Rental car companies just seem to be a pain in general due to the long lines, confusion, and nastiness found stuck on the seat cushions.  I really think that RelayRides has found the solution to those problems though! At airports all across the U.S. you can rent someone else's personal car. Instead of having to deal with massive crowds, overworked service people, and having the car you request mysteriously disappear, you only meet with one person - the owner of the car! They can rent their own personal car out to you (and you can bet there most likely won't be any USOs found in there!) for daily, weekly, or monthly rates. Now that sounds a whole lot better!

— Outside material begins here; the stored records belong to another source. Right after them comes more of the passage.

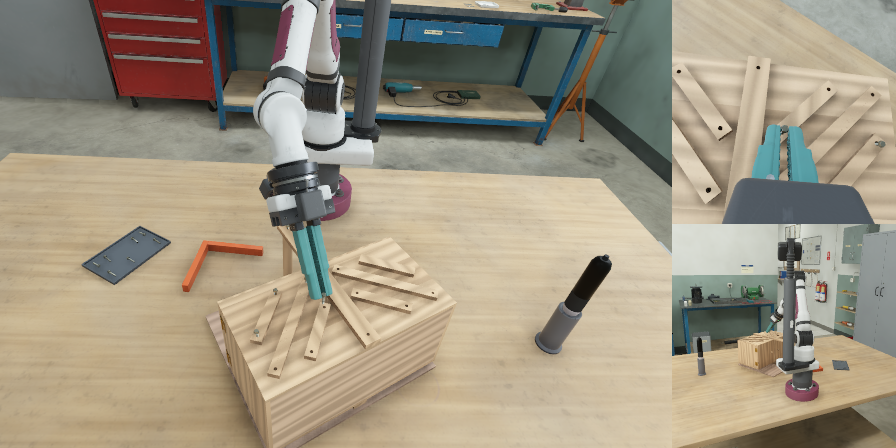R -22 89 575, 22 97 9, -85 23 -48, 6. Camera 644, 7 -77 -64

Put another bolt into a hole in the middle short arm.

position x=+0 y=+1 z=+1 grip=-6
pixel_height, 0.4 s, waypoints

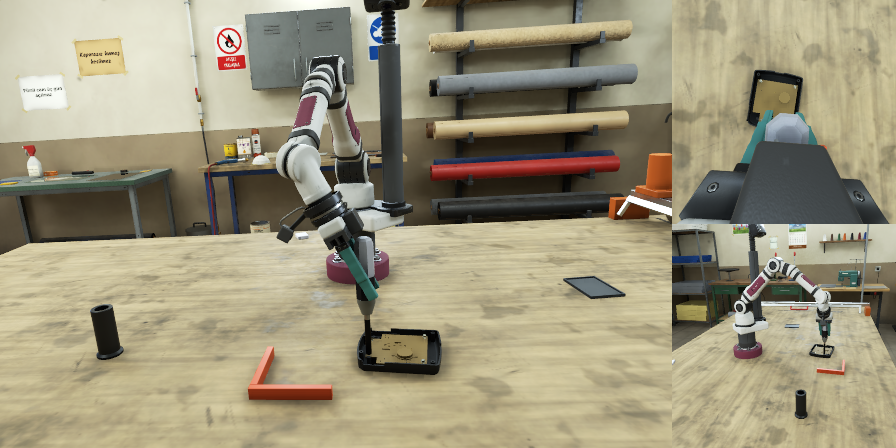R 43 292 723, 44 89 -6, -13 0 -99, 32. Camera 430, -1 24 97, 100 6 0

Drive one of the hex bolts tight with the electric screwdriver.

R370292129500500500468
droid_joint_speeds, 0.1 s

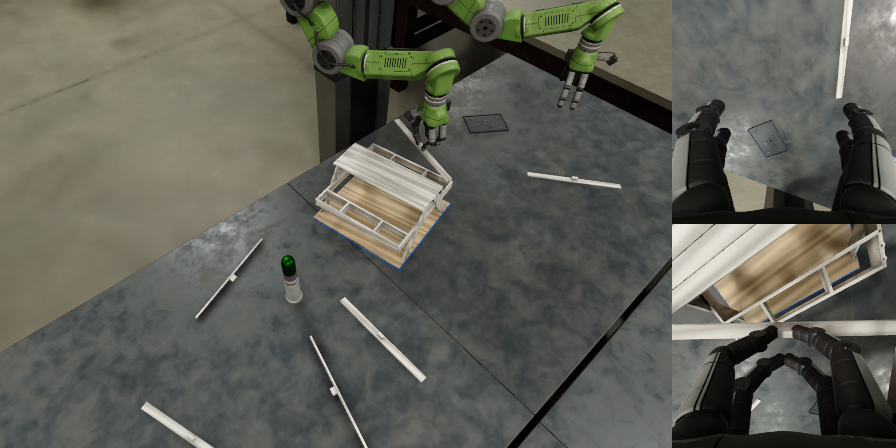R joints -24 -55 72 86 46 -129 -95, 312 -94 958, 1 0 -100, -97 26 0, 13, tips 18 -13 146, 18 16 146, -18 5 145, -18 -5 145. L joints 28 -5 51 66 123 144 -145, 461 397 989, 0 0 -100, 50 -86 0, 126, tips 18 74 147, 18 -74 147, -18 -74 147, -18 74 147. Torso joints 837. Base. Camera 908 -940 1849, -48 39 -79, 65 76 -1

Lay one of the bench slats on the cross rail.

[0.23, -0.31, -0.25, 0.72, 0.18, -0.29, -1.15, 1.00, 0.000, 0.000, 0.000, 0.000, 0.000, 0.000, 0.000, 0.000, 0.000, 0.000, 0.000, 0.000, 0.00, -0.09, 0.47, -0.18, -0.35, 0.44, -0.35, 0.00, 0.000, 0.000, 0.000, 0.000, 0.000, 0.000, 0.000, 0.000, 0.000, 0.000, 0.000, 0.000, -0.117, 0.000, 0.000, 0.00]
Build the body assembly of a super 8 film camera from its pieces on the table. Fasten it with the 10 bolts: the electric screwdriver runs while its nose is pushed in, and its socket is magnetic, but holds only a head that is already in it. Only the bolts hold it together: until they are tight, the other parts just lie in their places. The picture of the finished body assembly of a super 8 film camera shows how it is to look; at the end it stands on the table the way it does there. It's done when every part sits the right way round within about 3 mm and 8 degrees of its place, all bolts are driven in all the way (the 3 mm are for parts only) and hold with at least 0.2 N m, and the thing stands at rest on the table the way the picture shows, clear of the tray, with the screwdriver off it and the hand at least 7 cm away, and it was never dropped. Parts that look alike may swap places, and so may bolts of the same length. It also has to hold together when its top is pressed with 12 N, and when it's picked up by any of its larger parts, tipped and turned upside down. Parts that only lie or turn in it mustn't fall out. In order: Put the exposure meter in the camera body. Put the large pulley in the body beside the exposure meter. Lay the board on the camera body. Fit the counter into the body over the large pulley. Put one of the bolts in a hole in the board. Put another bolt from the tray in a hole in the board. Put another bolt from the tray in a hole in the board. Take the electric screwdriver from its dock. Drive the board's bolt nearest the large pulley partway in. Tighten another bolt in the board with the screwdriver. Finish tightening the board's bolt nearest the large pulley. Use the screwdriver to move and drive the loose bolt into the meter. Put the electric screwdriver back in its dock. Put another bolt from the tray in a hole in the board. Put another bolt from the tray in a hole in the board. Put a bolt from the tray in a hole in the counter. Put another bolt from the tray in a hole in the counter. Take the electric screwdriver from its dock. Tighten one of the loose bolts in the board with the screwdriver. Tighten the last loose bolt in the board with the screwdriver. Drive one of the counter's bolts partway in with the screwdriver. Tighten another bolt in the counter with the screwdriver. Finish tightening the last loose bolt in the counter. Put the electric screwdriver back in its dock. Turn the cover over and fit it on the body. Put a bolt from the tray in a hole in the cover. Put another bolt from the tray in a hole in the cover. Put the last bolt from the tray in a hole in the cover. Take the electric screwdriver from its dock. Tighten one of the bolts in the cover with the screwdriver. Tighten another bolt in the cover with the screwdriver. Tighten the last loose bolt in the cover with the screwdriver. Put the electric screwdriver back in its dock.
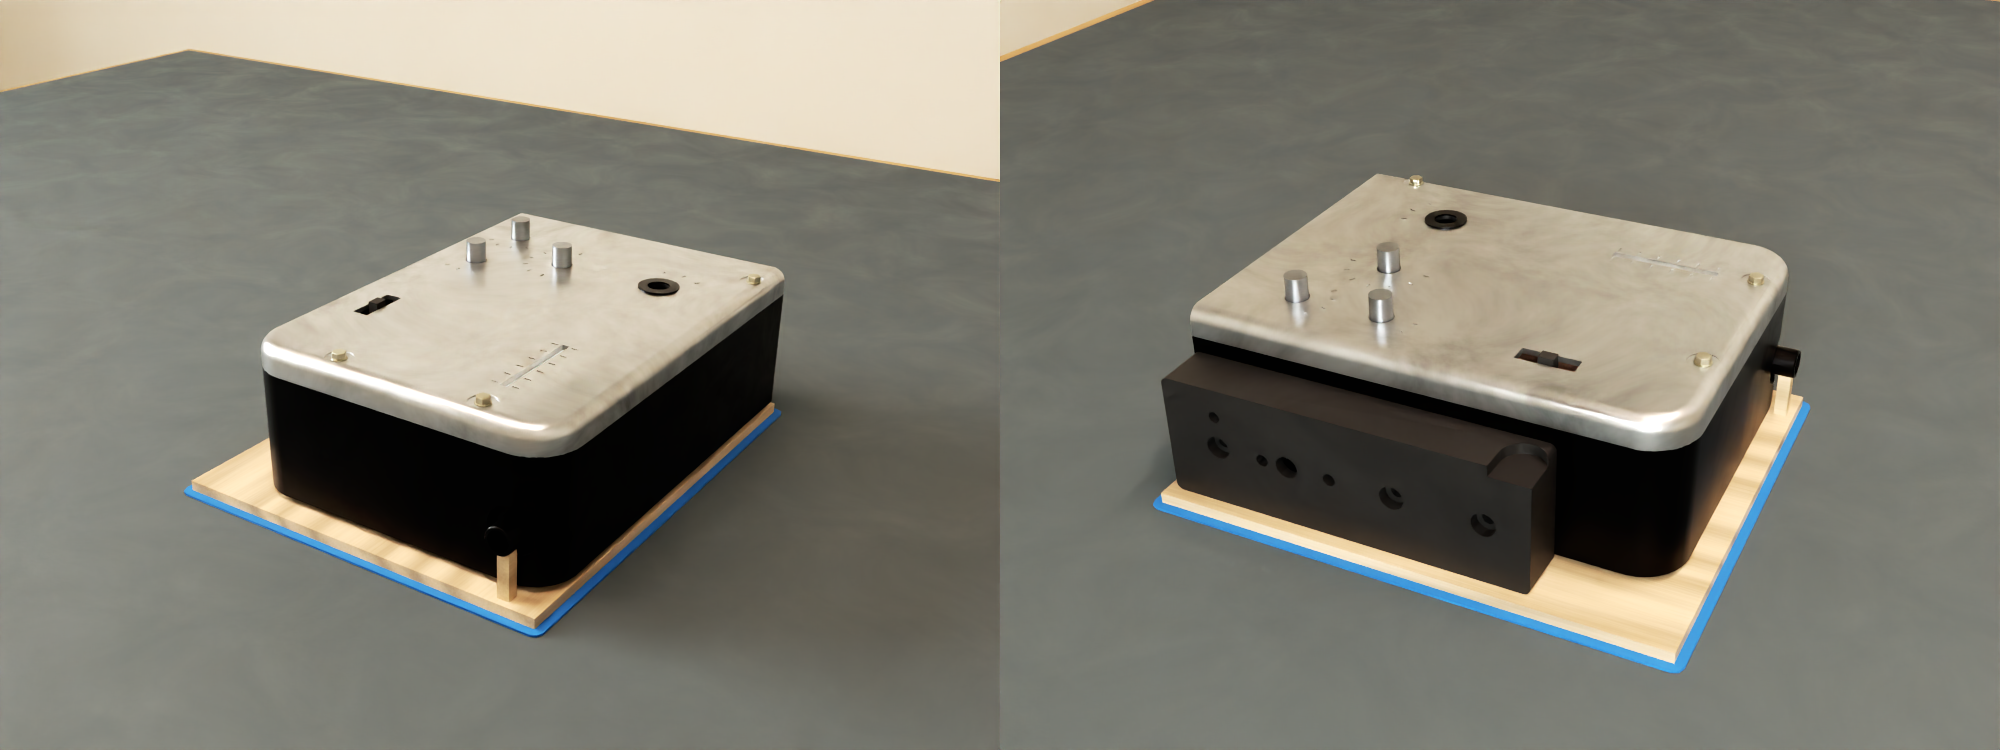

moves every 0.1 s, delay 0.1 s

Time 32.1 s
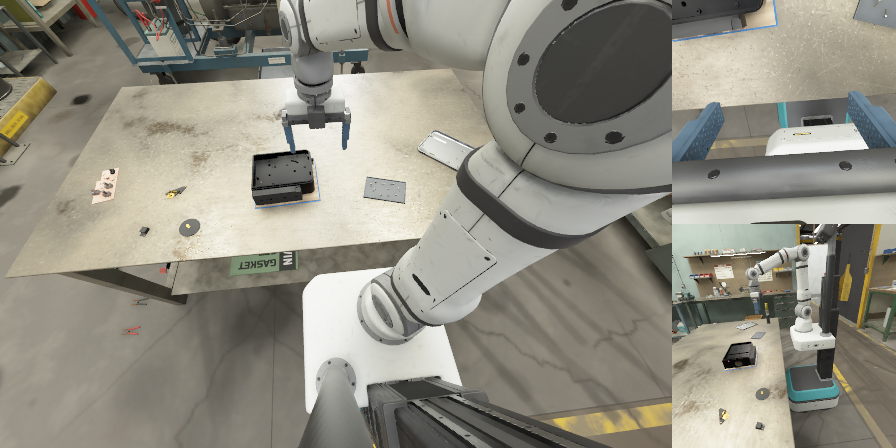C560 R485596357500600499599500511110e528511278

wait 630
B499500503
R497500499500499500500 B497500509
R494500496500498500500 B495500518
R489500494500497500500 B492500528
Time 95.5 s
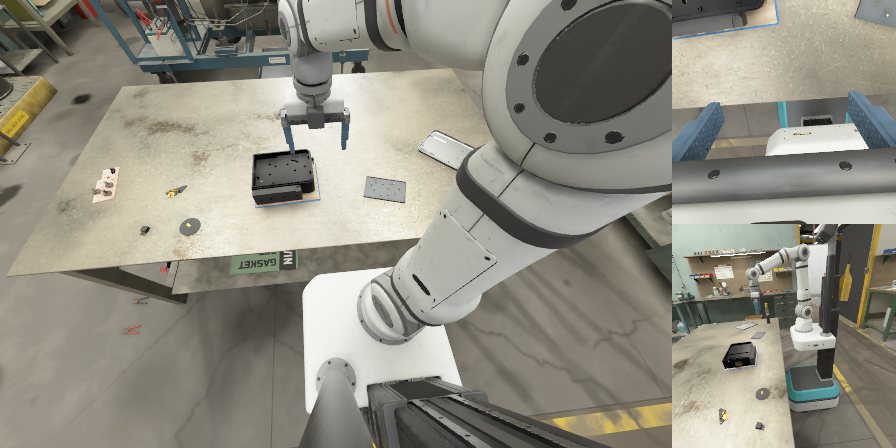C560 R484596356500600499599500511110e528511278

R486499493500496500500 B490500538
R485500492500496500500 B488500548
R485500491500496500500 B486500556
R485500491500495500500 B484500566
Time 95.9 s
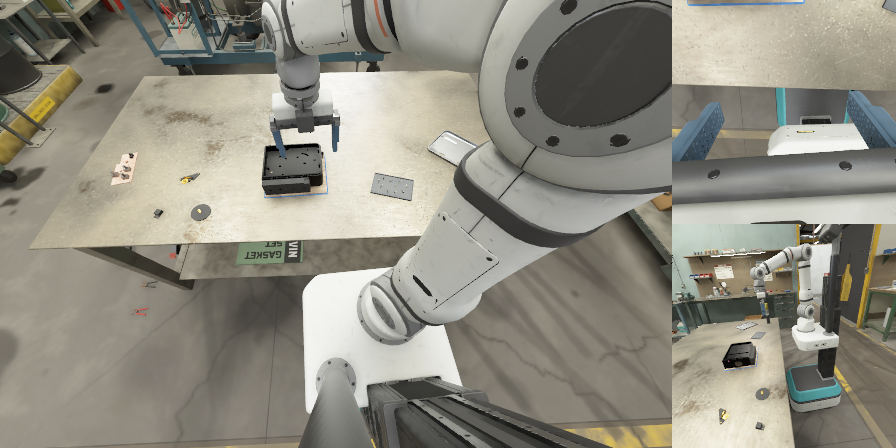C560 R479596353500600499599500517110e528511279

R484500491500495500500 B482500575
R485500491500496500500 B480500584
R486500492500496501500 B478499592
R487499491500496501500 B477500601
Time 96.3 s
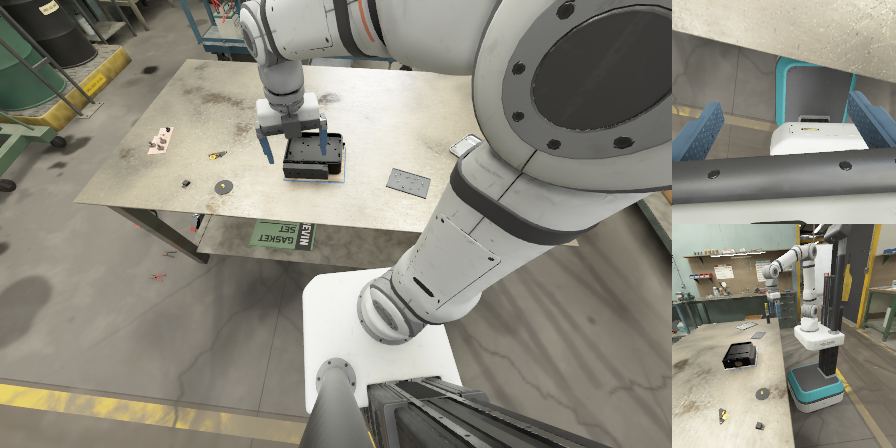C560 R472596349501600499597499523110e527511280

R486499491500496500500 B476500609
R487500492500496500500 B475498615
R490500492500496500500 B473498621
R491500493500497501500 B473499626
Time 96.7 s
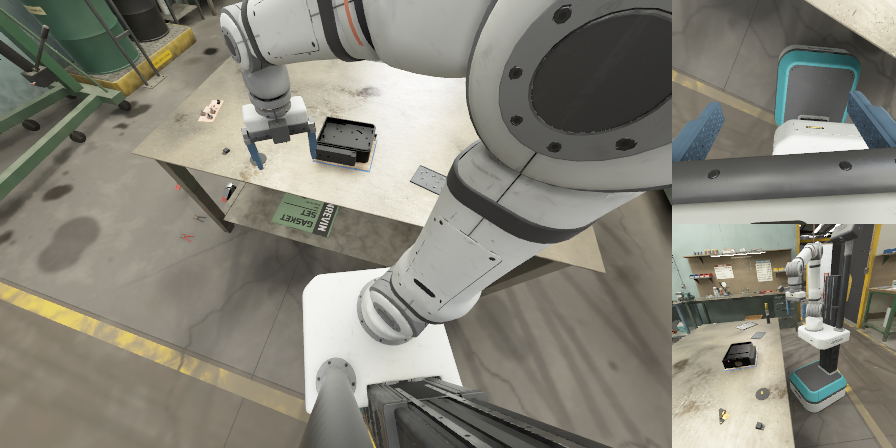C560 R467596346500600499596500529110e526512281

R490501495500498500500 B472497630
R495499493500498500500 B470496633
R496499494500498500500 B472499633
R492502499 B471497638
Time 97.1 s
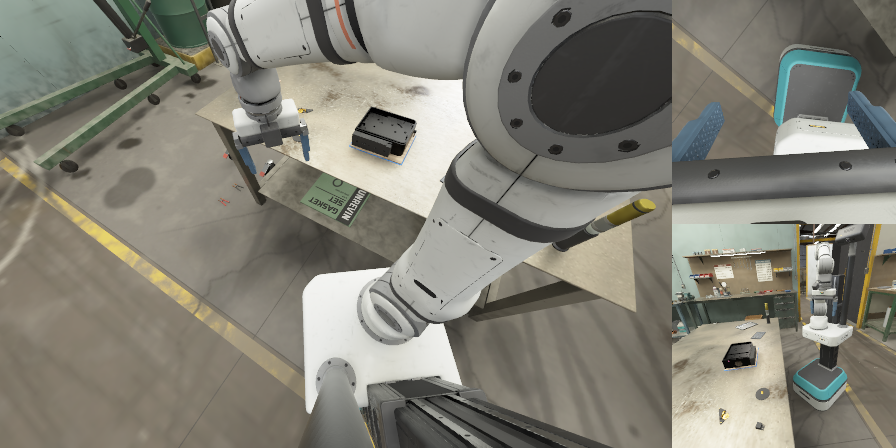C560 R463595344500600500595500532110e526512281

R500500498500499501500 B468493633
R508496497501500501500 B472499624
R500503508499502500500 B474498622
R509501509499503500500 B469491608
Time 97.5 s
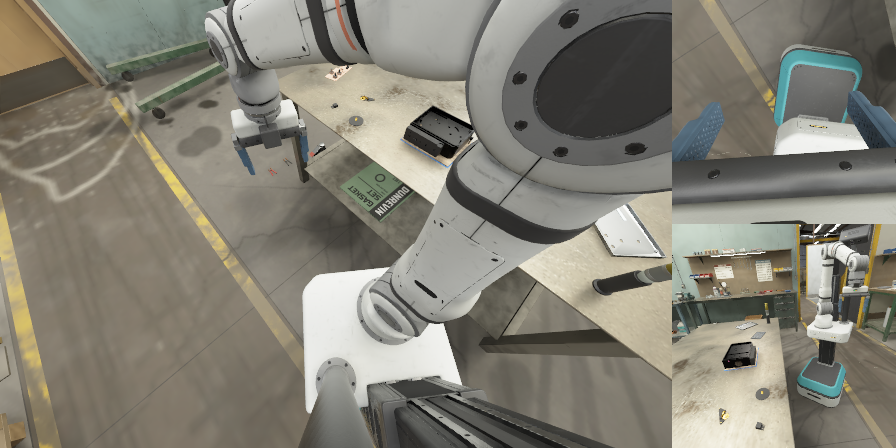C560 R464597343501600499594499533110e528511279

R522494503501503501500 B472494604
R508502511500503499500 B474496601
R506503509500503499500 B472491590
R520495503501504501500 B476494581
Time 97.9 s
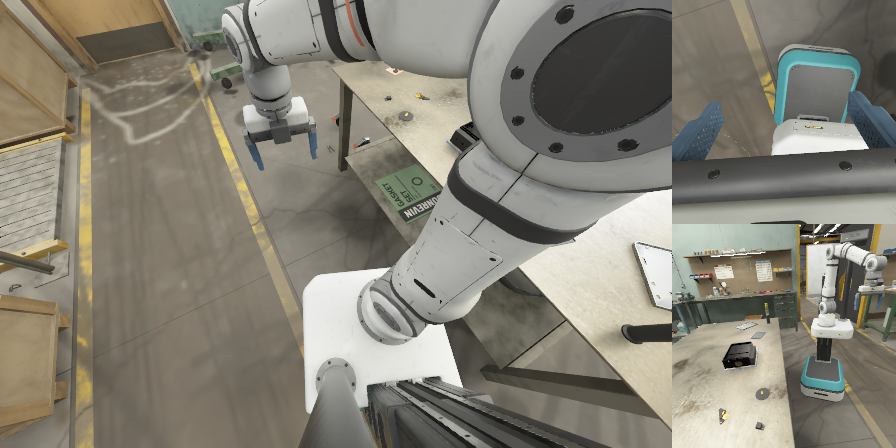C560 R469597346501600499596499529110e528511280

*I have never had any personal experience with RelayRides, but you can bet that when I turn 25 and can finally drive a rental car, I'll be checking it out! RelayRides contacted me and asked if I would get the word out about their great service. I'm receiving no compensation for this post, but I do honestly think that RelayRides is worth a look!

How do you survive the airports? Any funny airport mishap stories? Do tell!

xx,
Allison

2 comments:

  1. As horrible as all of those scenarios sound, they're also hilarious. I couldn't imagine TSA agents thinking I was kidnapped or having one pat down my hair. I think I'd burst out laughing and make them hate me more. And the points about brining a charged phone and food are so true. Flights without phones/food are the worst.

    P.S. I mentioned (and thanked you) in my latest post (http://katiesgreatperhaps.blogspot.com/2014/12/why-i-didnt-make-my-blog-anonymous.html)



    xxx
    Katie :)

    ReplyDelete
  2. I think some of the weirdest things that I've experienced have happened at the airport. Such a great place, haha #sarcasm. You're so sweet! I'm heading over to check out your post right now!